Ces appareils étant crédités pour avoir permis de renverser le cours de plusieurs conflits – comme en juin 2019 en Libye pour contrer l’offensive du maréchal Khalifa Haftar sur Tripoli ou encore à l’automne 2020, dans le Haut-Karabakh, pour soutenir les forces azéries contre les combattants arméniens –, d’autres pays du continent africain pourraient prochainement passer commande, estiment les observateurs.

Partenaires et amis

La tournée du président turc s’inscrit en outre dans le sillage du sommet Turquie-Afrique, qui se tiendra à Istanbul dès le 17 décembre prochain, et qui prévoit d’accueillir une quarantaine de chefs d’État africains. Recep Tayyip Erdogan aurait ainsi entrepris sa visite pour préparer le terrain en vue d’étendre la présence turque en Afrique de l’Ouest et au Sahel – traditionnellement sous domination française, et où le Nigeria est très influent. Si les anciennes puissances coloniales à l’instar de la France tablent sur leurs liens historiques dans la région, la Turquie est cependant parvenue à s’attirer la sympathie des dirigeants africains en se présentant comme leur égal. « La Turquie est un pays qui n’a pas de bagage colonial, ce qui joue en sa faveur. Les Africains perçoivent le peuple et les responsables gouvernementaux turcs comme des partenaires et des amis davantage que comme des personnes qui veulent exploiter les ressources du continent », explique Georgios Christos Kostaras.

Lire aussi

Des espions turcs "capturent" au Kenya le neveu d'un ennemi d'Erdogan

La semaine dernière, le président turc n’a d’ailleurs pas manqué de critiquer les anciennes puissances coloniales occidentales devant le Parlement angolais, invitant les Africains « à prendre leur destin en main et à ne pas laisser le sort de l’humanité à la merci d’une poignée de pays vainqueurs de la Seconde Guerre mondiale ». À l’heure où les relations avec les États-Unis et l’Europe sont particulièrement tendues, l’engagement turc en Afrique serait également un moyen pour consolider ses alliances. « Au-delà de l’argument colonial, Erdogan fait aussi référence au passé ottoman de la Turquie et utilise ses liens religieux avec certains pays africains à majorité musulmane (pour justifier leur rapprochement) », poursuit Georgios Christos Kostaras.

Acteur indépendant

Des arguments vus d’un bon œil sur le continent et qui permettraient à la Turquie de se distinguer de la France ou des puissances émergentes sur le sol africain, à l’instar de la Chine, en proposant par ailleurs des biens moins chers que ceux des Occidentaux et de meilleure qualité que ceux de Pékin. Sur le plan commercial, le volume des échanges entre la Turquie et l’Afrique a ainsi connu un bond depuis l’arrivée au pouvoir de Recep Tayyip Erdogan comme Premier ministre en 2003. Estimé alors à 5 milliards de dollars, il a depuis été multiplié par cinq, atteignant aujourd’hui les 25 milliards de dollars. Ankara espère désormais faire monter ce chiffre au cours des prochaines années, alors que la troisième édition du Forum économique et commercial Turquie-Afrique s’est tenue les 21 et 22 octobre à Istanbul, au cours de laquelle des sujets tels que la coopération, le financement et l’innovation ont été abordés. « La Turquie n’est pas une rivale de la France, des États-Unis ou de la Chine dans ses relations avec l’Afrique, nuance toutefois Murat Yigit. Car la multidimensionnalité de ses relations, notamment d’urgence et d’aide humanitaire, fait d’Ankara un acteur indépendant. Cette caractéristique peut faire de la Turquie un partenaire permanent et unique pour l’Afrique sur le long terme. À condition, bien sûr, qu’elles progressent ensemble dans leurs relations économiques et militaires. »
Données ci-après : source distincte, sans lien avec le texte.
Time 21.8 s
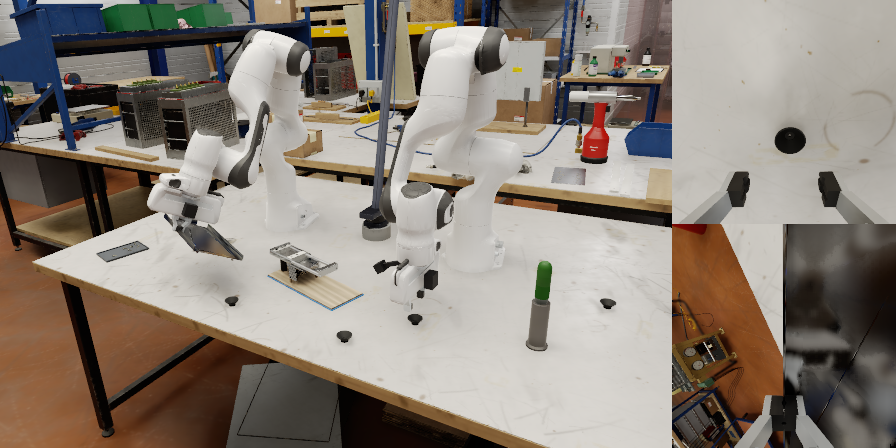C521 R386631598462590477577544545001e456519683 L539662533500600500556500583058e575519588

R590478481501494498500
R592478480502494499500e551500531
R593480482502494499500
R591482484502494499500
L’expansion d’Ankara en Afrique sert en outre les velléités internes de Recep Tayyip Erdogan, qui a en ligne de mire l’important dispositif d’établissements scolaires déployé depuis la fin des années 1990 sur le continent africain par Fethullah Gülen, accusé d’être derrière la tentative de putsch de juillet 2016 en Turquie. Depuis quelques années, le président turc s’empresse d’obtenir la fermeture des écoles Gülen dans plusieurs pays de la région, comme la Somalie, le Maroc ou encore le Sénégal. « Suite au coup d’État de 2016, la Turquie souhaite éradiquer toute présence du réseau Gülen sur le continent africain, en intervenant notamment dans les pays où ce réseau a un grand rayonnement », observe Georgios Christos Kostaras. Bête noire d’Erdogan, le prédicateur islamiste exilé aux États-Unis depuis une vingtaine d’années a fait l’objet de nombreuses demandes d’extradition vers la Turquie, que Washington a jusqu’ici ignorées. « Dans un contexte domestique marqué par le manque de succès du gouvernement turc – l’effondrement de la livre de jour en jour par exemple –, la seule stratégie qu’a trouvée pour le moment l’AKP est d’utiliser le succès de sa politique étrangère pour assurer la continuité et la préservation du soutien populaire », résume le chercheur.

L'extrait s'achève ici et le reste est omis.